Courtesy of University of Hawaii
University of Hawaii physics professor John Learned,
standing, wtih UH assistans physicist Shigenobu Matsuno, right,
and graduate student Dean Takemori, display a photomultiplier
light detector, used to help provide evidence that neutrinos
oscillate and thus have mass.
UH scientists take
part in breakthrough
physics discovery
Neutrinos have mass,
By Helen Altonn
a Japanese-American
research team concludes
Star-BulletinA Japanese-American team with key Hawaii members today announced a discovery hailed as the greatest of this decade, perhaps even this century, in elementary particle physics.
The findings rattle the standard theory of particle physics and move scientists a notch forward in understanding the universe.
Data from a $100 million detector, Super-Kamiokande, beneath the Japanese Alps, show that neutrinos raining on Earth from cosmic rays have mass, the group said.
This means neutrinos are elementary particles that have the smallest mass but collectively may account for much of the mass of the universe.
The different types or "flavors" of neutrinos oscillate or change identities back and forth as they travel through space, the scientists said. That can occur only if a neutrino has mass, they said.
While the neutrino mass is the smallest observed yet for elementary particles, it is "still sufficient that the relic neutrinos made in staggering numbers at the time of the Big Bang account for much of the universe," the group said.
The discovery was announced at "Neutrino '98," an international physics conference in Takayama, Japan.
Theoretical models now must be altered, said University of Hawaii physicist John Learned, a leader in the U.S.-Japan effort.
"These new results could prove to be the key to finding the holy grail of physics, the unified theory," he said.
Scientists knew "other fundamental building blocks of the universe all had some mass, that is to say, quarks and leptons, things of which atoms are made," Learned said. However, neutrino mass was considered "absolutely zero."
"What we have in this situation with neutrinos is something we don't see anywhere else in the universe. As with people, we know them by their interactions . . .
"For every chunk of ordinary matter there is a well-defined and unique mass," he said. But with a neutrino, "It's kind of a Dr. Jekyll and Mr. Hyde sort of an affair. If you look at it in different moments, it behaves in different ways.

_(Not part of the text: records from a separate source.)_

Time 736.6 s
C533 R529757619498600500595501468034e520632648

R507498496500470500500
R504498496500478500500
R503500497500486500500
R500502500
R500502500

All other particles that we know have the same mass and interact the same way at all times."
Super-Kamiokande scientists for two years have been studying neutrinos captured in a 50,000-ton tank of highly purified water about 3,300 feet underground.

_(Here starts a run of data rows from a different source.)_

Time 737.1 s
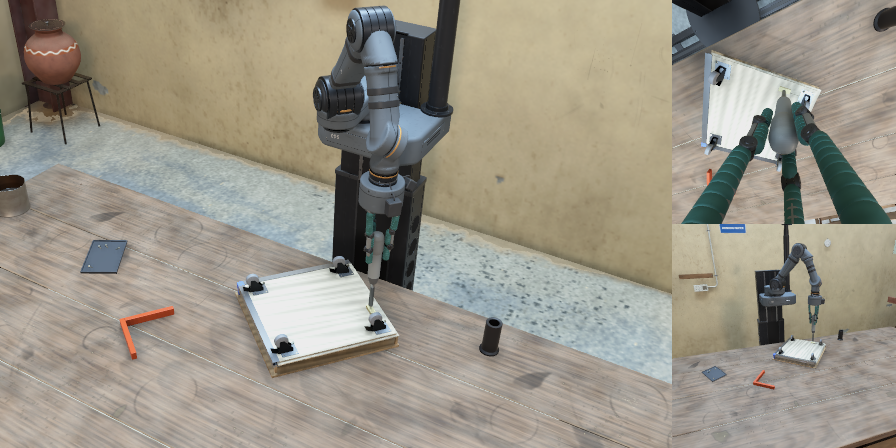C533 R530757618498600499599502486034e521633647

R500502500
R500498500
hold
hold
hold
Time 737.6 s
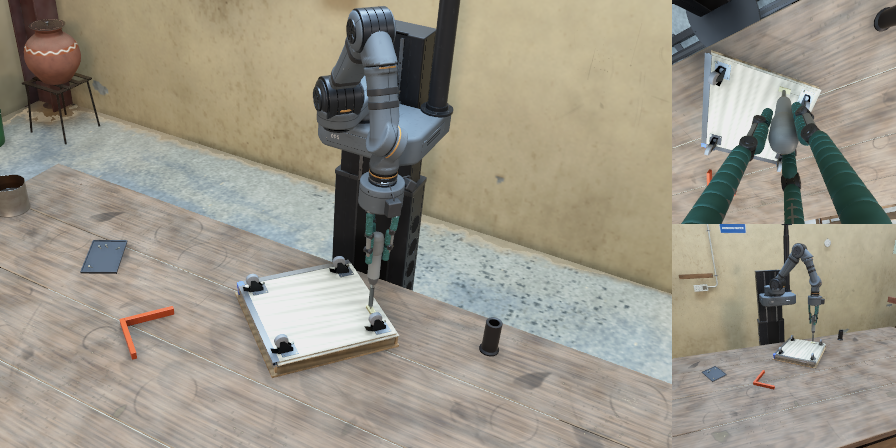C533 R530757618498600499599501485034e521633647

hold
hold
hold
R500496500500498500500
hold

Neutrino interactions giving off faint flashes of light are detected by more than 13,000 photomultiplier tubes.
Learned, who has studied neutrinos for more than 20 years, calls some of the findings "very peculiar stuff." For instance, there are three types or "flavors" of neutrinos -- electron, muon and tau.

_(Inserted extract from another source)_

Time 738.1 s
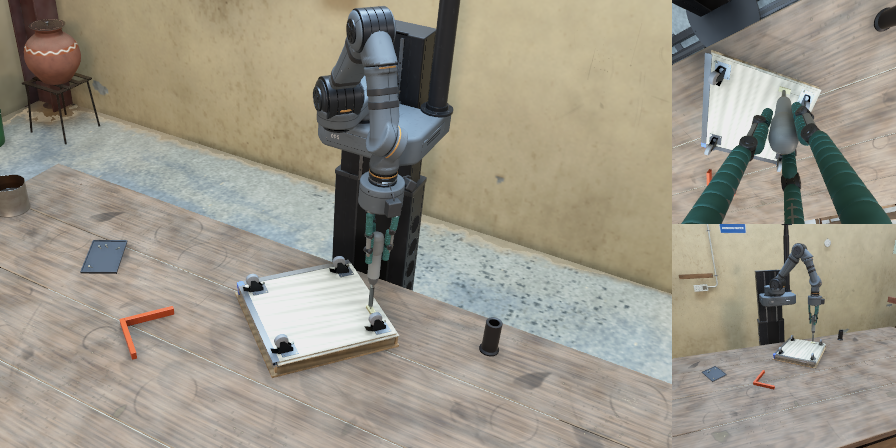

And muon neutrinos are oscillating between at least two different neutrino flavors -- possibly the tao neutrino, he said. "Or it could be there's a new sterile neutrino involved."
It is suggested that one or all three types of neutrinos could be oscillating from our universe to a parallel or mirror universe and back again, Learned said.
"Thus, neutrinos would be our only way to communicate with the other universe. . . . It could be that this parallel galaxy is sitting right on top of our galaxy. That would account for some dark matter."
But a simpler solution, he said, is the tao neutrino is the muon neutrino's oscillating partner. "That would be my first bet."
Learned was one of seven people who formed the IMB (Irvine-Michigan-Brookhaven) detector in a mine under Lake Erie in Cleveland in the 1980s.
Neutrino detectors built in Cleveland and later in Utah and Japan were designed at a workshop at UH in 1976, Learned said.
The IMB group merged with the Japan scientists in 1994 in a move initiated by UH graduate Steven T. Dye, then a Boston University researcher, now associate dean at Hawaii Pacific University.
Other UH physicists with the Japan project are analysis group leader Shigenobu Matsuno and Victor J. Stenger. Also involved are graduate students Atsuko Kibayashi and Dean Takemori.
UH graduate John Flanagan, now at Japan's KEK laboratory, wrote the first dissertation on Super-Kamiokande with evidence for neutrino oscillations, Learned said. Robert Svoboda, former UH graduate teaching at Louisiana State University, is a Super-Kamiokande analysis group leader.
Also studying neutrinos in the UH elementary particle theory group are professors Sandip Pakvasa, Xerxes Tata and Walter Simmons.